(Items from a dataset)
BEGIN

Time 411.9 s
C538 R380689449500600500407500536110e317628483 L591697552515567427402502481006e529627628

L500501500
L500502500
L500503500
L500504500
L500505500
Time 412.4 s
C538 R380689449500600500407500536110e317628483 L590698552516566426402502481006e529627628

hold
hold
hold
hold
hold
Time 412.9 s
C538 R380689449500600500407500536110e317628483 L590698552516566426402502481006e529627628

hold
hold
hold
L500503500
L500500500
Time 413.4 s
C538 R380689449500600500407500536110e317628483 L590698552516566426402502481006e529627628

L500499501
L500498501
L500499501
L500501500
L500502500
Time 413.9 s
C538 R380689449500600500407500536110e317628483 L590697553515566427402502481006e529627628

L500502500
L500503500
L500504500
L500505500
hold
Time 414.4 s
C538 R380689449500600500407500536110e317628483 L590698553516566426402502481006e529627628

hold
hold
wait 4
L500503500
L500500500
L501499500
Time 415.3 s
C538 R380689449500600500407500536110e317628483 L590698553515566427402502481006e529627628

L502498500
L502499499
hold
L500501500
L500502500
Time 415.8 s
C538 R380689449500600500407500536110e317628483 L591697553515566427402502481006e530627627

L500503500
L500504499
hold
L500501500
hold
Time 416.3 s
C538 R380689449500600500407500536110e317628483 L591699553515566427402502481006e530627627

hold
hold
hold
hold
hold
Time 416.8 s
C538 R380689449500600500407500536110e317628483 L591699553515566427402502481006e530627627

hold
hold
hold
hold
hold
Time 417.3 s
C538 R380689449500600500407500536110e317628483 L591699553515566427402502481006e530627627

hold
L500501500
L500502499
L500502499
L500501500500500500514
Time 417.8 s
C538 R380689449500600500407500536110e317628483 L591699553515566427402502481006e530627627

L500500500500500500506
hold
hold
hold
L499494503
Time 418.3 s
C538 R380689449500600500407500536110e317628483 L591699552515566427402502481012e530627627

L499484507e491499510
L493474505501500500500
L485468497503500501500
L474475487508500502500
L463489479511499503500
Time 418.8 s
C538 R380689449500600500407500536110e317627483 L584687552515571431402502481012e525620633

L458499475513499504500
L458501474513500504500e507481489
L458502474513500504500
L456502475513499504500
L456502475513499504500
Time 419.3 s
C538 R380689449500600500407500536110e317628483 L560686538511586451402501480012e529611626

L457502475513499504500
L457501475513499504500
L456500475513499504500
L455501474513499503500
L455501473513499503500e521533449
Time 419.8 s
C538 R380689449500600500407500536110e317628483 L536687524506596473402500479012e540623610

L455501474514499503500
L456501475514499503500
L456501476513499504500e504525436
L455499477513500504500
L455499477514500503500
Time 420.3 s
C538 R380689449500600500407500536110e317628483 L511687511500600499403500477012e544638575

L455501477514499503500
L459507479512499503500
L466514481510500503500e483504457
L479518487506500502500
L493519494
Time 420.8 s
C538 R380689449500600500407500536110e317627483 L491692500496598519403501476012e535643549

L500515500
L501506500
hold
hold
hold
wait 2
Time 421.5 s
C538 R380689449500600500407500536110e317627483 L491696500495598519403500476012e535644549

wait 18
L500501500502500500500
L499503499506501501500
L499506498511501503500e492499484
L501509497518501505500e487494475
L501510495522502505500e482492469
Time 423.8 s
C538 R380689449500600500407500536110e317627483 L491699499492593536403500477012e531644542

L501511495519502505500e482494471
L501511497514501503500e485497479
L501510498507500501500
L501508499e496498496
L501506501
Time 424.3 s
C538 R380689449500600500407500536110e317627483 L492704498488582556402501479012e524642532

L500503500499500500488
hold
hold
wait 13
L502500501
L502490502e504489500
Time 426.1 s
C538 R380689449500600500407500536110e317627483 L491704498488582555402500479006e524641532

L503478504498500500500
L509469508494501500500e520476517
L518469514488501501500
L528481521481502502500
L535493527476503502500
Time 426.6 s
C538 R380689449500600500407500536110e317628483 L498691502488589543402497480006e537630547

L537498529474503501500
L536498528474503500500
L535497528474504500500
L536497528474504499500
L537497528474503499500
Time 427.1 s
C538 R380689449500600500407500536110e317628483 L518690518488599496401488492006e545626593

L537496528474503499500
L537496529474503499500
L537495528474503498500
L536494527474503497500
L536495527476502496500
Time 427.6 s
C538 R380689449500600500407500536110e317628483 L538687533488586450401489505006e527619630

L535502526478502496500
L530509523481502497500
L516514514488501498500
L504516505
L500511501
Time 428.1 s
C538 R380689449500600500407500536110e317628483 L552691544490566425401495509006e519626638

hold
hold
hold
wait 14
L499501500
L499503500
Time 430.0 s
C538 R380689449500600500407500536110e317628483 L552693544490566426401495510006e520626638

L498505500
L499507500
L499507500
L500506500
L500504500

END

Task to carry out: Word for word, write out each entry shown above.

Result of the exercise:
Time 411.9 s
C538 R380689449500600500407500536110e317628483 L591697552515567427402502481006e529627628

L500501500
L500502500
L500503500
L500504500
L500505500
Time 412.4 s
C538 R380689449500600500407500536110e317628483 L590698552516566426402502481006e529627628

hold
hold
hold
hold
hold
Time 412.9 s
C538 R380689449500600500407500536110e317628483 L590698552516566426402502481006e529627628

hold
hold
hold
L500503500
L500500500
Time 413.4 s
C538 R380689449500600500407500536110e317628483 L590698552516566426402502481006e529627628

L500499501
L500498501
L500499501
L500501500
L500502500
Time 413.9 s
C538 R380689449500600500407500536110e317628483 L590697553515566427402502481006e529627628

L500502500
L500503500
L500504500
L500505500
hold
Time 414.4 s
C538 R380689449500600500407500536110e317628483 L590698553516566426402502481006e529627628

hold
hold
wait 4
L500503500
L500500500
L501499500
Time 415.3 s
C538 R380689449500600500407500536110e317628483 L590698553515566427402502481006e529627628

L502498500
L502499499
hold
L500501500
L500502500
Time 415.8 s
C538 R380689449500600500407500536110e317628483 L591697553515566427402502481006e530627627

L500503500
L500504499
hold
L500501500
hold
Time 416.3 s
C538 R380689449500600500407500536110e317628483 L591699553515566427402502481006e530627627

hold
hold
hold
hold
hold
Time 416.8 s
C538 R380689449500600500407500536110e317628483 L591699553515566427402502481006e530627627

hold
hold
hold
hold
hold
Time 417.3 s
C538 R380689449500600500407500536110e317628483 L591699553515566427402502481006e530627627

hold
L500501500
L500502499
L500502499
L500501500500500500514
Time 417.8 s
C538 R380689449500600500407500536110e317628483 L591699553515566427402502481006e530627627

L500500500500500500506
hold
hold
hold
L499494503
Time 418.3 s
C538 R380689449500600500407500536110e317628483 L591699552515566427402502481012e530627627

L499484507e491499510
L493474505501500500500
L485468497503500501500
L474475487508500502500
L463489479511499503500
Time 418.8 s
C538 R380689449500600500407500536110e317627483 L584687552515571431402502481012e525620633

L458499475513499504500
L458501474513500504500e507481489
L458502474513500504500
L456502475513499504500
L456502475513499504500
Time 419.3 s
C538 R380689449500600500407500536110e317628483 L560686538511586451402501480012e529611626

L457502475513499504500
L457501475513499504500
L456500475513499504500
L455501474513499503500
L455501473513499503500e521533449
Time 419.8 s
C538 R380689449500600500407500536110e317628483 L536687524506596473402500479012e540623610

L455501474514499503500
L456501475514499503500
L456501476513499504500e504525436
L455499477513500504500
L455499477514500503500
Time 420.3 s
C538 R380689449500600500407500536110e317628483 L511687511500600499403500477012e544638575

L455501477514499503500
L459507479512499503500
L466514481510500503500e483504457
L479518487506500502500
L493519494
Time 420.8 s
C538 R380689449500600500407500536110e317627483 L491692500496598519403501476012e535643549

L500515500
L501506500
hold
hold
hold
wait 2
Time 421.5 s
C538 R380689449500600500407500536110e317627483 L491696500495598519403500476012e535644549

wait 18
L500501500502500500500
L499503499506501501500
L499506498511501503500e492499484
L501509497518501505500e487494475
L501510495522502505500e482492469
Time 423.8 s
C538 R380689449500600500407500536110e317627483 L491699499492593536403500477012e531644542

L501511495519502505500e482494471
L501511497514501503500e485497479
L501510498507500501500
L501508499e496498496
L501506501
Time 424.3 s
C538 R380689449500600500407500536110e317627483 L492704498488582556402501479012e524642532

L500503500499500500488
hold
hold
wait 13
L502500501
L502490502e504489500
Time 426.1 s
C538 R380689449500600500407500536110e317627483 L491704498488582555402500479006e524641532

L503478504498500500500
L509469508494501500500e520476517
L518469514488501501500
L528481521481502502500
L535493527476503502500
Time 426.6 s
C538 R380689449500600500407500536110e317628483 L498691502488589543402497480006e537630547

L537498529474503501500
L536498528474503500500
L535497528474504500500
L536497528474504499500
L537497528474503499500
Time 427.1 s
C538 R380689449500600500407500536110e317628483 L518690518488599496401488492006e545626593

L537496528474503499500
L537496529474503499500
L537495528474503498500
L536494527474503497500
L536495527476502496500
Time 427.6 s
C538 R380689449500600500407500536110e317628483 L538687533488586450401489505006e527619630

L535502526478502496500
L530509523481502497500
L516514514488501498500
L504516505
L500511501
Time 428.1 s
C538 R380689449500600500407500536110e317628483 L552691544490566425401495509006e519626638

hold
hold
hold
wait 14
L499501500
L499503500
Time 430.0 s
C538 R380689449500600500407500536110e317628483 L552693544490566426401495510006e520626638

L498505500
L499507500
L499507500
L500506500
L500504500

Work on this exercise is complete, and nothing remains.